Beck v Headland Golf Club[2021] QCAT 354

QUEENSLAND CIVIL AND ADMINISTRATIVE TRIBUNAL

CITATION:

Beck v Headland Golf Club & anor [2021] QCAT 354

PARTIES:

andrew beck

(applicant)

v

headland golf club

john welch

(respondents)

APPLICATION NO/S:

ADL019-21

MATTER TYPE:

Anti-discrimination matters

DELIVERED ON:

19 October 2021

HEARING DATE:

On the papers

HEARD AT:

Brisbane

DECISION OF:

Member Traves

ORDERS:

The application for an interim order is dismissed.

CATCHWORDS:

ADMINISTRATIVE LAW – ADMINISTRATIVE TRIBUNALS – QUEENSLAND CIVIL AND ADMINISTRATIVE TRIBUNAL – application for an interim order before referral of discrimination complaint – whether interim order should be made

Anti-Discrimination Act 1991 (Qld), s 6, s 95(e), s 144, s 209

Coop v State of Queensland [2014] QCATA 205

Jones v Queensland Health [2010] QCAT 700

APPEARANCES &

REPRESENTATION:

 

Applicant:

Self-represented

Respondent:

Self-represented

 

This matter was heard and determined on the papers pursuant to s 32 of the Queensland Civil and Administrative Tribunal Act 2009 (Qld)

REASONS FOR DECISION

  1. [1]
    Andrew Beck was suspended as a member of the Headland Golf Club on 24 May 2021. On 25 May 2021 he lodged a complaint with the Queensland Human Rights Commission (QHRC). The Tribunal is not aware of any further action having been taken by the QHRC to date in relation to that complaint.
  2. [2]
    On 18 June 2021 Mr Beck applied to the Tribunal for interim orders to:
    1. (a)
      stay the decision by the Management Committee of the Headland Golf Club to suspend his membership; and
    2. (b)
      prohibit any suspension, revocation or cancellation of his membership until a Tribunal Hearing of his complaint.
  3. [3]
    The Tribunal has power under s 174A of the Anti-Discrimination Act 1999 (Qld) (ADA) ‘in relation to complaints that are referred, or to be referred, to QCAT … to make orders under section 144 before the complaints are referred to the tribunal’.
  4. [4]
    Section 144 of the ADA provides:

144 APPLICATIONS FOR ORDERS PROTECTING COMPLAINANT’S INTERESTS (BEFORE REFERENCE TO TRIBUNAL)

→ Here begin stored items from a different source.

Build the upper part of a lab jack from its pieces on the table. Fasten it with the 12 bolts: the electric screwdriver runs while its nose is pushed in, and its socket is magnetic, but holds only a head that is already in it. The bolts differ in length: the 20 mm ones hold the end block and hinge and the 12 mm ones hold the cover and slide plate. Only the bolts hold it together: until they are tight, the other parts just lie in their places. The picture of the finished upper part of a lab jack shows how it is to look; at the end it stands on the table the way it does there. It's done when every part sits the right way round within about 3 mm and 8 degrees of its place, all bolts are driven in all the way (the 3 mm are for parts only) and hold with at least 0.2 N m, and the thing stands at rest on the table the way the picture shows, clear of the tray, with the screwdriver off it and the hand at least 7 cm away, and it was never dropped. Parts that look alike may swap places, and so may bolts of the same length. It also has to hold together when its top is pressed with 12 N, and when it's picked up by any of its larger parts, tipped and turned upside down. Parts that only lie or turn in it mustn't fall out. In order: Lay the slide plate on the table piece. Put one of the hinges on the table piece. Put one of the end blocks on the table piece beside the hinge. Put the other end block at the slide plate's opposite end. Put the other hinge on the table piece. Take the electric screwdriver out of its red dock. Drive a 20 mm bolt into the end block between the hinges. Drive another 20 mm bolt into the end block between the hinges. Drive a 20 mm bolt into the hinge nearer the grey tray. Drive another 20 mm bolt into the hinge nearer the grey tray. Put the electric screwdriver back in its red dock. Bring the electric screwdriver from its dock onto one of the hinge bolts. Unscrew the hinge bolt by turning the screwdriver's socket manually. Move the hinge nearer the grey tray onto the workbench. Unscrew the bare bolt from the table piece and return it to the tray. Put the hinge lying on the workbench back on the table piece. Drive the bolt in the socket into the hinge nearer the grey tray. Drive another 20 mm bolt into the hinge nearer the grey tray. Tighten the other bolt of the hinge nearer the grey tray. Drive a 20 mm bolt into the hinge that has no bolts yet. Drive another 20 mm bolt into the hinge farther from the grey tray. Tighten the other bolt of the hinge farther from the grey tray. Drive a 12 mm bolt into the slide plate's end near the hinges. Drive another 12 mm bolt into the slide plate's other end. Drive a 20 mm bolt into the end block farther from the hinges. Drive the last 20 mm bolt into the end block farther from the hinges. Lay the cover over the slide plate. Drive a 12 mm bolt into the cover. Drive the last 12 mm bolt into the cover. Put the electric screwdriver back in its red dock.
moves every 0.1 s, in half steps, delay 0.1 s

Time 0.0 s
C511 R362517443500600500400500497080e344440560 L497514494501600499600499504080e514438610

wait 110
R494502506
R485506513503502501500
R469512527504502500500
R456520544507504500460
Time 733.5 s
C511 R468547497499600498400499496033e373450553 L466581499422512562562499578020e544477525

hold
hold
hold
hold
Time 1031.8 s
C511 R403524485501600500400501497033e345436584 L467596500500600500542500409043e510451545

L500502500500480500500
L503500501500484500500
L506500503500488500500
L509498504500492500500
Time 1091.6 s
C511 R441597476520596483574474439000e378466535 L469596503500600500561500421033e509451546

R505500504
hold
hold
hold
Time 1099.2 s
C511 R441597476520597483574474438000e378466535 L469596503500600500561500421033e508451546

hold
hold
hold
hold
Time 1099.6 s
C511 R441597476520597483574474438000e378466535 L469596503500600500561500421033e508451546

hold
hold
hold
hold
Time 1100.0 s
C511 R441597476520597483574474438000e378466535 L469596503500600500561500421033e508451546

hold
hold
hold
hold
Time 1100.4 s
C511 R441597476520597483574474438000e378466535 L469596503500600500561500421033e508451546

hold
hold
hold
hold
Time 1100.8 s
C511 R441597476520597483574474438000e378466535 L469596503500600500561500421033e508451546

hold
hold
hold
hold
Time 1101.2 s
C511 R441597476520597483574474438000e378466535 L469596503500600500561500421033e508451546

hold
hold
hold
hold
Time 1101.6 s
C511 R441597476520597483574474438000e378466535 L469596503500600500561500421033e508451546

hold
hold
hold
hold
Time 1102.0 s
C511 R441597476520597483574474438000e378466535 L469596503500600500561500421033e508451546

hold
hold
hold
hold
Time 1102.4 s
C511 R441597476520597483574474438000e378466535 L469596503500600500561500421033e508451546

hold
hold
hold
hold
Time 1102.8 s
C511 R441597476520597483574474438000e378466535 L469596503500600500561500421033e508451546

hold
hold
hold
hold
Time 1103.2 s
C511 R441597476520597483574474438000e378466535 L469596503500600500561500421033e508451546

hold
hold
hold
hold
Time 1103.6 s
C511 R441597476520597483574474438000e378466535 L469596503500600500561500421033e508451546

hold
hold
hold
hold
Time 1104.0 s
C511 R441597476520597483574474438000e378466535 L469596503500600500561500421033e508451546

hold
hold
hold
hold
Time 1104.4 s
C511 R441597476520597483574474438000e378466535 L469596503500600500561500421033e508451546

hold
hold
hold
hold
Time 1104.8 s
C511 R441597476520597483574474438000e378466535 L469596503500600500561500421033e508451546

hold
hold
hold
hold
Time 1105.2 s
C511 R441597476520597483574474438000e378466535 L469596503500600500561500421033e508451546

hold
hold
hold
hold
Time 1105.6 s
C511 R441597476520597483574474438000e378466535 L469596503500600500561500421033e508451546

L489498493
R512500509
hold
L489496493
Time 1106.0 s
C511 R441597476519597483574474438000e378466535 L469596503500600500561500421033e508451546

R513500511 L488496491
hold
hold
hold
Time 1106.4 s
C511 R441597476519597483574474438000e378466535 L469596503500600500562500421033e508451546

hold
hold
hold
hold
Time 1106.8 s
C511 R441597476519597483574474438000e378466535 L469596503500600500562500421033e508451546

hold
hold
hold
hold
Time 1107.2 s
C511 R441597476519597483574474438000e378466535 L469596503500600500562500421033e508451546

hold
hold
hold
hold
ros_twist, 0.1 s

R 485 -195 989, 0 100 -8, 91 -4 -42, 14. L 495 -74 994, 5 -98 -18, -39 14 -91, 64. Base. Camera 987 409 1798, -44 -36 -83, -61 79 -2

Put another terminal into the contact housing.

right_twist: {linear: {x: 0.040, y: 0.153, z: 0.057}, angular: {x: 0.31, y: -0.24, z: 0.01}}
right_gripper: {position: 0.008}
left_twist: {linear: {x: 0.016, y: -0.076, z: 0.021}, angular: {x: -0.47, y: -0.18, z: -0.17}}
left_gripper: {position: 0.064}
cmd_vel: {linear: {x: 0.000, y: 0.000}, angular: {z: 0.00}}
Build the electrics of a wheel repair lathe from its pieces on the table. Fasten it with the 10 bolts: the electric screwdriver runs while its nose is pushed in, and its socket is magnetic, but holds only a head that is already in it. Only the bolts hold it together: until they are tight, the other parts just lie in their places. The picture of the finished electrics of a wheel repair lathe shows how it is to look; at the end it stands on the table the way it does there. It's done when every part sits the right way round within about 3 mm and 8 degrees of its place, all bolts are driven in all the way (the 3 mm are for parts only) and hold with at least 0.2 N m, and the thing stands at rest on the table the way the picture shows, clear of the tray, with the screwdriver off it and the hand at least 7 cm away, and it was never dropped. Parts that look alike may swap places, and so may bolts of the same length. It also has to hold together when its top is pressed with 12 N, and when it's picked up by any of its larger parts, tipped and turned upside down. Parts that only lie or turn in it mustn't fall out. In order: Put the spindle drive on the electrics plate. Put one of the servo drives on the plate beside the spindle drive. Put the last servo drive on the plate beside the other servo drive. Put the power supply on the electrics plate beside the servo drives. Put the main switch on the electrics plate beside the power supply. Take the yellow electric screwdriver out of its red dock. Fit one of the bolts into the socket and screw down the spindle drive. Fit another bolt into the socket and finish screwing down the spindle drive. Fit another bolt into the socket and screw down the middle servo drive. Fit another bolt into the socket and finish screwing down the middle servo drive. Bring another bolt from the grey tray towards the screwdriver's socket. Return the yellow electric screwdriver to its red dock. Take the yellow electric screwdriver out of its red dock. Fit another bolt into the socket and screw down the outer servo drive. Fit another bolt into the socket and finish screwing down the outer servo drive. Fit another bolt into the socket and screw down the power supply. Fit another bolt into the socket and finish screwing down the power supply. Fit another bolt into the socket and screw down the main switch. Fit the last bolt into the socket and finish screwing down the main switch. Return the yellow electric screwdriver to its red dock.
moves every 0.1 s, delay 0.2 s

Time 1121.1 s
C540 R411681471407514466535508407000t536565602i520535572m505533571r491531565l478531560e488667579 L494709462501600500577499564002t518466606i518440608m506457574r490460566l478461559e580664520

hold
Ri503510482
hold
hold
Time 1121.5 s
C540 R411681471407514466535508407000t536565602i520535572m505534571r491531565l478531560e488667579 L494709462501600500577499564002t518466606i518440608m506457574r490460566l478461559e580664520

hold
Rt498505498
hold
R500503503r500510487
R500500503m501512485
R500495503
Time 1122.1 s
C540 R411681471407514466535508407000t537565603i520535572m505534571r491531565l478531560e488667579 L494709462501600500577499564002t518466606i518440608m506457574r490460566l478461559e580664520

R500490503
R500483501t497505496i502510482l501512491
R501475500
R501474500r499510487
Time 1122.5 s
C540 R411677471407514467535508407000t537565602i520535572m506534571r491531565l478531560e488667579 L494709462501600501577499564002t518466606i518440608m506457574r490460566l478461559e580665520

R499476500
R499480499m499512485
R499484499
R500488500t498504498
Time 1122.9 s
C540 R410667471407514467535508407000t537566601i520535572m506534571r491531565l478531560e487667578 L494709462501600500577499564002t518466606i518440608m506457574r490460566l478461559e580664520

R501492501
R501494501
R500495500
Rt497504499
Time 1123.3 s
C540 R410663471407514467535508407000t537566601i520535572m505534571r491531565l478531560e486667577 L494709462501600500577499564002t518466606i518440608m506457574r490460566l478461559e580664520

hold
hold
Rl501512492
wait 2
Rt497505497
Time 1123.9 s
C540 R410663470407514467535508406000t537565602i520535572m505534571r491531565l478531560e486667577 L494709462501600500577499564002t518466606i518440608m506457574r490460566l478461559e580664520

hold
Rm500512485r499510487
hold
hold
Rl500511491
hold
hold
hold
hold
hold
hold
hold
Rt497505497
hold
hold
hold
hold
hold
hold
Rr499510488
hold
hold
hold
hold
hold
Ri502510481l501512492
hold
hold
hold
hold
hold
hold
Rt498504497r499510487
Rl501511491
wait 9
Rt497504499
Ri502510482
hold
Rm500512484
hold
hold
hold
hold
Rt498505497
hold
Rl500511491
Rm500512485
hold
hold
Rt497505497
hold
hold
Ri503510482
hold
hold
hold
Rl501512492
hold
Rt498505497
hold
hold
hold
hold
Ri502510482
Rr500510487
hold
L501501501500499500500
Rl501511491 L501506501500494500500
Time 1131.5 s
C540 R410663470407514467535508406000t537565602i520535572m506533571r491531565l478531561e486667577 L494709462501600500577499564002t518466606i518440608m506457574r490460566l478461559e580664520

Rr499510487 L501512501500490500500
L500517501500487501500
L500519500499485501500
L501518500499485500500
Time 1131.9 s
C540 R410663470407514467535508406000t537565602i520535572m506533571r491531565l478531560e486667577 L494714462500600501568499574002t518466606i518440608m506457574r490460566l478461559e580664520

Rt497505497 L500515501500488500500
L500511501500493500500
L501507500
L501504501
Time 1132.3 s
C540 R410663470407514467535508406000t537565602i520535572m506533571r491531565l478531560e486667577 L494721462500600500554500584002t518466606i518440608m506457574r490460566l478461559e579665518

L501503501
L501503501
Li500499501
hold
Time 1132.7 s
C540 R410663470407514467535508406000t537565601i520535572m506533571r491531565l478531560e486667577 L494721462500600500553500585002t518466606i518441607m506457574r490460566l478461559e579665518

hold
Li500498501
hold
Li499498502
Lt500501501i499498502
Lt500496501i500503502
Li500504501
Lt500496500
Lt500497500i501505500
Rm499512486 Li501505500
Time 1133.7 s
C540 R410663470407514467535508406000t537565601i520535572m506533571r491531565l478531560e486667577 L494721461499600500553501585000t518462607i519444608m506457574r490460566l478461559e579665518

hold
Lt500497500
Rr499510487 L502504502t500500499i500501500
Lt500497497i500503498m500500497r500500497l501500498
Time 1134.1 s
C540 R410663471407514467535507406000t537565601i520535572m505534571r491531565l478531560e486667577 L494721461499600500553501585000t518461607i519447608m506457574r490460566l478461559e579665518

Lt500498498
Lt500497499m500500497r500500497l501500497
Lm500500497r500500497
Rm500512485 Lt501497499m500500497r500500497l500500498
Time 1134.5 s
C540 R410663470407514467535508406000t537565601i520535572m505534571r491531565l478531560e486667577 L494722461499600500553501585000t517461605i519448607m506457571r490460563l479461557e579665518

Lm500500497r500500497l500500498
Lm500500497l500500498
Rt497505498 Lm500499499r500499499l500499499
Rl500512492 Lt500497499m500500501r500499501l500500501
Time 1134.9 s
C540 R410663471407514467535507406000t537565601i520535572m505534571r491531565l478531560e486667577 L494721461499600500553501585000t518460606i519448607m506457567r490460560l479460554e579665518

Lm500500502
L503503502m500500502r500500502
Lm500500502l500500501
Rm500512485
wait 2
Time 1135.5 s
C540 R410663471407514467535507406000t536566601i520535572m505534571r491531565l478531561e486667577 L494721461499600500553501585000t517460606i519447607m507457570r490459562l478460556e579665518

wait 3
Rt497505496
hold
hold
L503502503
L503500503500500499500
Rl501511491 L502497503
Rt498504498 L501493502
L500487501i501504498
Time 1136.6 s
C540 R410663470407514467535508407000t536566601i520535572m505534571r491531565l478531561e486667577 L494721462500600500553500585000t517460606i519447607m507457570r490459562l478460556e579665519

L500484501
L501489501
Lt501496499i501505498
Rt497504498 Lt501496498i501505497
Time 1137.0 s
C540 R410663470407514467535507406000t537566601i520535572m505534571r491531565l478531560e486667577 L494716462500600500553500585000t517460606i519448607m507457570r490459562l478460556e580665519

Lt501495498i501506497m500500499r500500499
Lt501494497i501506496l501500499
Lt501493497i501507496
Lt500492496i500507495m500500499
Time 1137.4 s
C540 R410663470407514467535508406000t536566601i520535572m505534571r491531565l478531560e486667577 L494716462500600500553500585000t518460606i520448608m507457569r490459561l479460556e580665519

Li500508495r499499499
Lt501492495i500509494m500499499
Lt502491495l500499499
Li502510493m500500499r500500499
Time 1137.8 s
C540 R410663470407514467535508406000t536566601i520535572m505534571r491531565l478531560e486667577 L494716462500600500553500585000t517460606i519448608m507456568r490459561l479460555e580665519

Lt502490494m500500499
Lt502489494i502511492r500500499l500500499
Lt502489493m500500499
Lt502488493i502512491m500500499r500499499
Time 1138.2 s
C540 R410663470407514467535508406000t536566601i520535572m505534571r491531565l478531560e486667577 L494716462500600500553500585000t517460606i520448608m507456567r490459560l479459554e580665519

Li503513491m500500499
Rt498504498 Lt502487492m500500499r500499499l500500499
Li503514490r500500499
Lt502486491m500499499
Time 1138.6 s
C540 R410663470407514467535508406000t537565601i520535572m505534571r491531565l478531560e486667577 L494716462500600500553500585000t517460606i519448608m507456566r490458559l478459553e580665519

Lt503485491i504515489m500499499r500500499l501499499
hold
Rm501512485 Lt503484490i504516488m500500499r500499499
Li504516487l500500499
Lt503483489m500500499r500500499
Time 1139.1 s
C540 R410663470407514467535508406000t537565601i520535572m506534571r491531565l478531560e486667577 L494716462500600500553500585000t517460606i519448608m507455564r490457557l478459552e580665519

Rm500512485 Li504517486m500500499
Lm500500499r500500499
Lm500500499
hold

(1) At any time before a complaint is referred to the tribunal, the complainant or the commissioner may apply, as provided under the relevant tribunal Act, to the tribunal for an order prohibiting a person from doing an act that might prejudice—

(a) the investigation or conciliation of the complaint; or

(b) an order that the tribunal might make after a hearing.

(2) A party or the commissioner may apply, as provided under the relevant tribunal Act, to the tribunal for an order varying or revoking an order made under subsection (1).

(3) If the tribunal is satisfied it is in the interests of justice, an application for an order under subsection (1) may be heard in the absence of the respondent to the application.

  1. [5]
    Section 209 of the ADA sets out the relief which may be granted by the Tribunal after a hearing if it decides that a respondent has contravened the ADA. That relief includes an order requiring the respondent to do “specified things” to address loss or damage suffered by the complainant because of the contravention.
  2. [6]
    By s 209(4)(a) the specified things the Tribunal may order to be done include requiring the respondent to employ, reinstate or re-employ a person.

The application for an interim order pre-referral

  1. [7]
    On 17 September 2021 the Tribunal made directions requiring the parties to file submissions in relation to the application for an interim order and, in respect of Andrew Beck, requiring him to set out the legal basis for his complaint to the QHRC.
  2. [8]
    Mr Beck, in his submissions, refers to s 95(e) of the ADA and states:

I am decent (sic) of the Gudjal and I have suffered Direct Discrimination by the Conduct of Headland Golf Club Management Committee in being denied my common law right to Principles of Natural Justice by Headland Golf Club Management Committee conducting an unlawful investigation unlawfully for the purpose to impose a penalty upon me, without me being provided with a copy of any Written Complaint being relied upon by Headland Golf Club to initiate an investigation.

  1. [9]
    Mr Beck also made a complaint of victimisation.
  2. [10]
    I note that in his original complaint to the QHRC Mr Beck claimed he had been discriminated against on the basis of his ‘political belief or activity’.
  3. [11]
    It is not disputed that Mr Beck’s membership was suspended “effective immediately and until further notice” by email on behalf of the Board of the Club on 11 June 2021.
  4. [12]
    Mr Beck, in effect, seeks a mandatory injunction requiring the Club to re-instate his membership prior to his complaint being referred to the Tribunal by the QHRC.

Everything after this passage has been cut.